Definition 1.3.14. Surjective Functions.

A function \(f\) from \(A\) to \(B\) is said to be surjective or onto if and only if for every element \(b \in B\text{,}\) there is an element \(a \in A\) such that \(f(a) = b\text{.}\)
Video / Answer.
If a function is surjective the range is exactly the codomain, that is \(f(A) = B\)
To determine if a function \(f: A \to B\) is surjective, we show that given an arbitrary element \(y \in B\) we can find an element \(x\in A\) such that \(f(x)=y\text{.}\) (A direct proof).
To determine if a function \(f: A \to B\) is not surjective, we find a particular element \(y \in B\) such that \(f(x) \not= y\) for all \(x\in A\) (a counterexample!)

Example 1.3.15.

Draw a graph of a function which is not surjective. Draw also the graph of one that is.
Video / Answer.
The following is an animation showing the graph of two functions, both have the algebraic expression \(f(x)=x^2\text{.}\) The first maps \(f: \R \to \R\text{,}\) which is not surjective since, for example, \(-1\) is in the codomain, but \(f(x)=-1\) has no solution in the domain.
The second maps \(f:\R \to [0, \infty)\text{,}\) and it is surjective since each and every element of the codomain is mapped to.

Example 1.3.16.

Determine if the following functions are surjective. If so, prove it. If not, provide a specific counterexample showing that it is not.
  1. Let \(f:\mathbb{R} \to \mathbb{R}\) be defined by \(f(x) = 2x-1\text{.}\)
  2. Let \(g(x) = x^2\) be the mapping from \(\mathbb{R} \to \mathbb{R}\text{.}\)
  3. Let \(g(x) = x^2\) be the mapping from \(\mathbb{Z} \to \mathbb{Z}\text{.}\)
  4. Let \(g(x) = x^3\) be the mapping from \(\mathbb{Z} \to \mathbb{Z}\text{.}\)
Video / Answer.
Two videos in this section:

Definition 1.3.17. Bijective Functions.

A function \(f\) from \(A\) to \(B\) is said to be a one-to-one correspondence or bijective if it is both injective and surjective.

Example 1.3.18.

Determine if the following are bijections from \(\mathbb{R} \to \mathbb{R}\text{:}\)
  1. \(\displaystyle f(x) = -3x^2 + 7\)
  2. \(\displaystyle f(x) = x^5 + 1\)
  3. \(\displaystyle f(x) = 5^x\)
  4. \(\displaystyle \ds f(x) = \frac{x+1}{x+2}\)
  5. Which of the functions we’ve considered so far have been bijections?
Video / Answer.

Definition 1.3.19. The Modulus Operation.

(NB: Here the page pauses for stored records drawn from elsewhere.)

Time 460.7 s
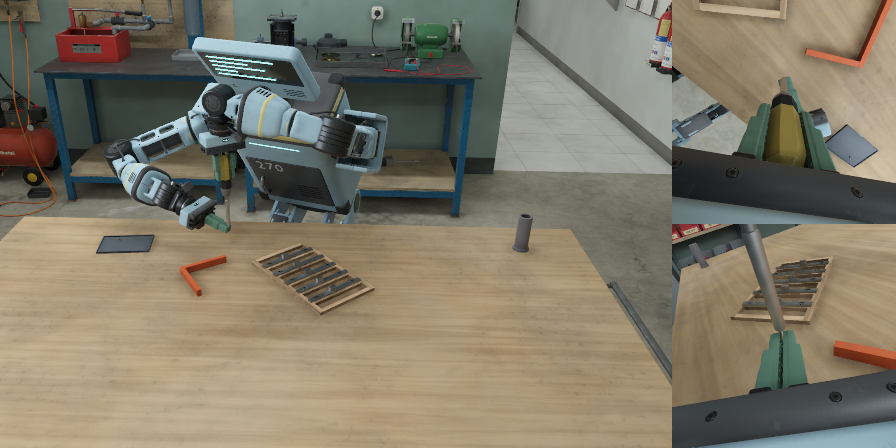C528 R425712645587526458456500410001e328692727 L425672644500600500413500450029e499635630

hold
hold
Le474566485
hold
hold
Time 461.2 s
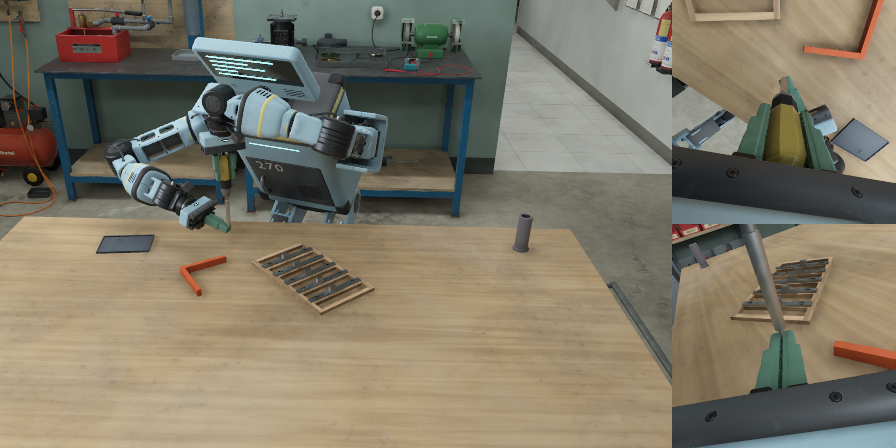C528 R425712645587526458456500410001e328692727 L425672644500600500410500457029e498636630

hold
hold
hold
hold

Define the modulus operation, \(a \modulus m\text{,}\) on the set of integers to return the remainder when dividing \(a\) by \(m\text{.}\)
For example,
  • \(25 \modulus 4 = 1\) since the remainder when dividing 25 by 4 is 1.
  • \(25 \modulus 5 = 0\) since 5 divides evenly into 25.
  • \(\displaystyle 14 \modulus 5 = 4\)
  • \(-1 \modulus 5 = 4\) (remainders are always positive)
We’ll use this operation to explore injective and surjective properties of functions! But first, so that we don’t have to write \(\{0, 1, 2, 3, 4, 5\}\) or say “all possible remainders when dividing by six,” we introduce notation that says it for us.

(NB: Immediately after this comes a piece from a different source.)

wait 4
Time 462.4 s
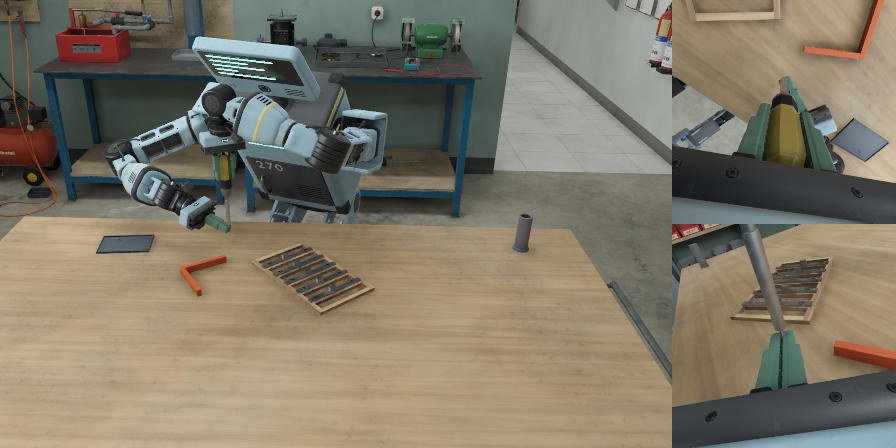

Definition 1.3.20. Set of Integers Modulo n.

We define the set \(\mathbb{Z}_n\text{,}\) pronounced “integers mod n” to be the set of all possible remainders when dividing by \(n\text{:}\)
\begin{gather*} \mathbb{Z}_n = \{0, 1, 2, 3, 4,\dots, n-2, n-1\} \end{gather*}
For example:
  • \(\displaystyle \mathbb{Z}_5 = \{0, 1, 2, 3, 4\} \)
  • \(\displaystyle \mathbb{Z}_7 = \{0, 1, 2, 3, 4, 5, 6\}\)
  • \(\displaystyle \mathbb{Z}_{10} = \{0, 1, 2, 3, 4, 5, 6, 7, 8, 9\}\)

Example 1.3.21.

Complete the following tables of values for each function:
  1. Let \(f:\Z_5 \to \Z_5\) be defined by \(f(n) = (n + 2)\modulus 5\)
    \(x\) 0 1 2 3 4
    \(f(x)\)
    Is \(f\) injective? surjective?
  2. Let \(g:\Z_6 \to \Z_6\) be defined by \(g(n) = (n^2 + 2) \modulus 6\)
    \(x\) 0 1 2 3 4 5
    \(g(x)\)
    Is \(g\) injective? surjective?
Solution.
  1. \(x\) 0 1 2 3 4
    \(f(x)\) 2 3 4 0 1
    \(f\) is both injective and surjective - each output occurs only one time (injective) and each output occurs (surjective).
    Note that the range of the function \(f\) is \(\{0, 1, 2, 3, 4\}\) which is equal to the whole co-domain (surjective).
  2. \(x\) 0 1 2 3 4 5
    \(g(x)\) 2 3 0 5 0 3
    \(g\) is not injective since \(g(1) = g(5)\text{.}\) The same output occurs twice - it fails the "horizontal line test." \(g\) is also not surjective since there is no solution to \(1 = g(n)\) in the domain. The number 1 is in the codomain, but it’s never output.
    Note that the range of the function \(g\) is \(\{0, 2, 3, 5\}\) which is not equal to the whole co-domain (not surjective).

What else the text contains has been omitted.